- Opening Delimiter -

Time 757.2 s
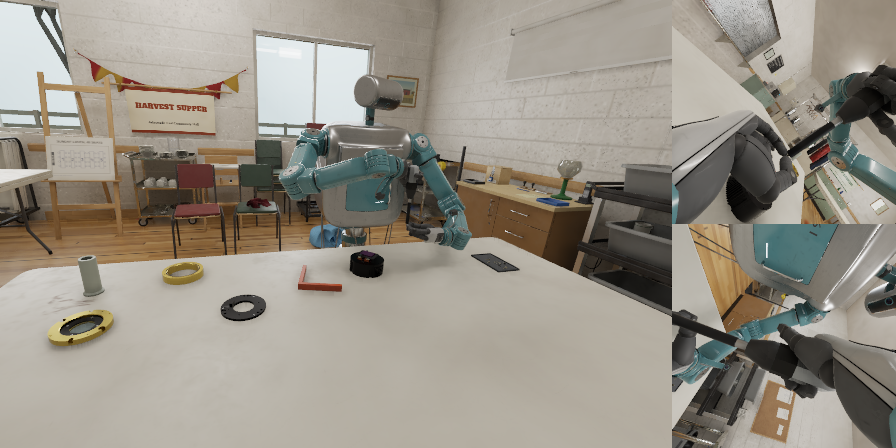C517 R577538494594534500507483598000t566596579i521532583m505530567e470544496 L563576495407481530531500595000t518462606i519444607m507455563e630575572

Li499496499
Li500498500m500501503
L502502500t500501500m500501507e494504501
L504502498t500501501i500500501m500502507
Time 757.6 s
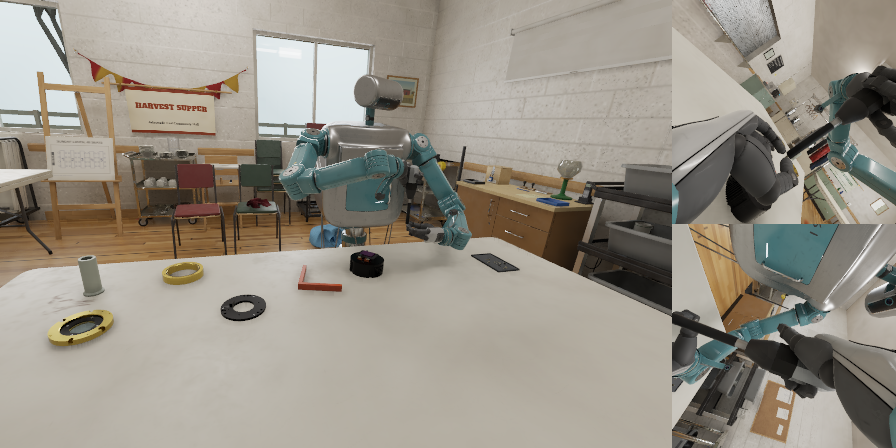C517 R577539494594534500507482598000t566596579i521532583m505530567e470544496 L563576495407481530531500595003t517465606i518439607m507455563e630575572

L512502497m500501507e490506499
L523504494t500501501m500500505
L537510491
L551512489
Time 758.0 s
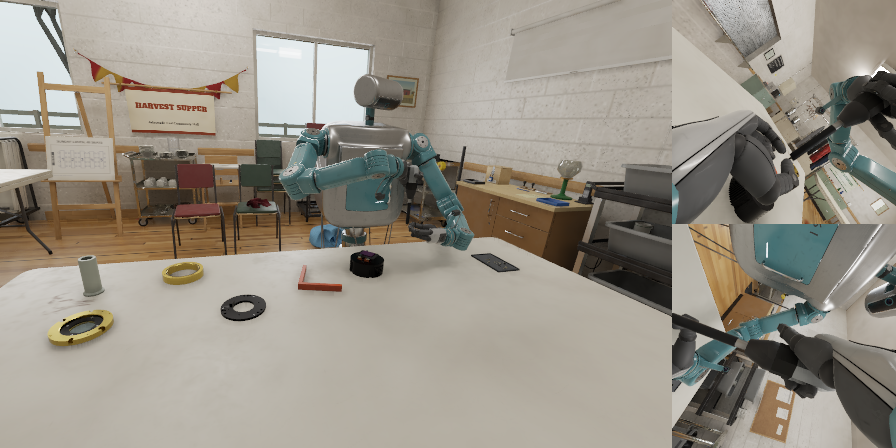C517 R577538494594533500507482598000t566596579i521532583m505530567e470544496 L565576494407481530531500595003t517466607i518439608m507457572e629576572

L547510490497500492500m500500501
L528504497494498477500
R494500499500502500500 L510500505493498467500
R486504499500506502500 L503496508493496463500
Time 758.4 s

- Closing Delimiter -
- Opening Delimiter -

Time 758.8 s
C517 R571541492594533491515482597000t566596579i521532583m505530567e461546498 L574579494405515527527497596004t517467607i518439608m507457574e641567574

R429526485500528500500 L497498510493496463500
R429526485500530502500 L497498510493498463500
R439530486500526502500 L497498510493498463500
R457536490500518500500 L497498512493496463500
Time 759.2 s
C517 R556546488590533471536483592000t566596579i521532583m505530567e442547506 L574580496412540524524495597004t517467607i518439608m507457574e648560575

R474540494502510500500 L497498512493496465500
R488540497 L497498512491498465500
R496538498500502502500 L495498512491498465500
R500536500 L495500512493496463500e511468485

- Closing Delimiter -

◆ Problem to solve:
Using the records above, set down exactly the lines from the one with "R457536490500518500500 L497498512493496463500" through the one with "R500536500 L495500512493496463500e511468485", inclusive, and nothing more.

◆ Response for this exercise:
R457536490500518500500 L497498512493496463500
Time 759.2 s
C517 R556546488590533471536483592000t566596579i521532583m505530567e442547506 L574580496412540524524495597004t517467607i518439608m507457574e648560575

R474540494502510500500 L497498512493496465500
R488540497 L497498512491498465500
R496538498500502502500 L495498512491498465500
R500536500 L495500512493496463500e511468485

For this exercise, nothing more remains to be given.